The VIGOR (VIOXX GI Outcomes Research) was submitted to the FDA in June 2000. This study was developed to look specifically at the side effects of stomach ulcers and gastrointestinal bleeding. The results of this study showed that patients taking Vioxx did have fewer ulcers and bleeding than those taking another popular NSAID, naproxen. However, in addition to these important findings, it was also noted that there was an increased number of heart attacks in the Vioxx group than in the control group. In February 2001 after reviewing the study results, the Arthritis Advisory Committee of the FDA directed that additional safety instructions be added to the labeling of Vioxx as of April 2002.
This change in labeling procedure is concerning. When concerns about a drug arise, should something more than changing the labeling occur? Most practitioners do not routinely read package inserts on the drugs that they prescribe to see if there are any changes in the labeling. I wonder how many healthcare providers are aware that there is help available through the FDA MEDWATCH. Any person who prescribes medications can subscribe free. Notices are sent when a warning is issued, as well as monthly updates of changes. I was not aware of this until speaking with Dr Bea Turkoski, Pharmacology Columnist for Orthopaedic Nursing. This is obviously valuable information for anyone who prescribes.
Based on the concerns raised with the VIGOR study, Merck began another research study looking at heart attacks and stroke in those patients who were taking Vioxx on a long-term basis. Because the original data on short-term use of Vioxx did not show problems with heart attacks and stroke, long-term use needed to be evaluated. With any long-term study, the operative words are long-term. Research takes time.
The study that led to Merck's voluntary withdrawal was the APPROVe (Adenomatous Polyp Prevention on VIOXX) study, which began enlisting study participants in 2000. The study was halted early because as the data were being evaluated, they showed that those patients taking Vioxx 25 mg daily for more than 18 months showed an increased risk for heart attacks and stroke (http://www.merck.com/newsroom/press_releases/product/2004_0930.html).

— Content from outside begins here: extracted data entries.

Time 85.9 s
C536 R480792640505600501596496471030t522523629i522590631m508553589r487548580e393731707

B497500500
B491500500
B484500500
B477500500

Merck voluntarily withdrew this product from the market because it believed it was in the best interest of those people taking this medication. "We are taking this action because we believe it best serves the interests of patients," said Raymond V. Gilmartin, Chairman, President, and Chief Executive Officer of Merck. "Although we believe it would have been possible to continue to market VIOXX with labeling that would incorporate these new data, given the availability of alternative therapies, and the questions raised by the data, we concluded that a voluntary withdrawal is the responsible course to take."
The FDA needs to look at the question of whether something more needs to be done to notify those who prescribe drugs that as additional research continues on many drugs that may identify additional concerns that notification needs to occur. Certainly, this would be a monumental task. In the meantime, anyone prescribing medications should consider subscribing to MEDWATCH-I just signed up.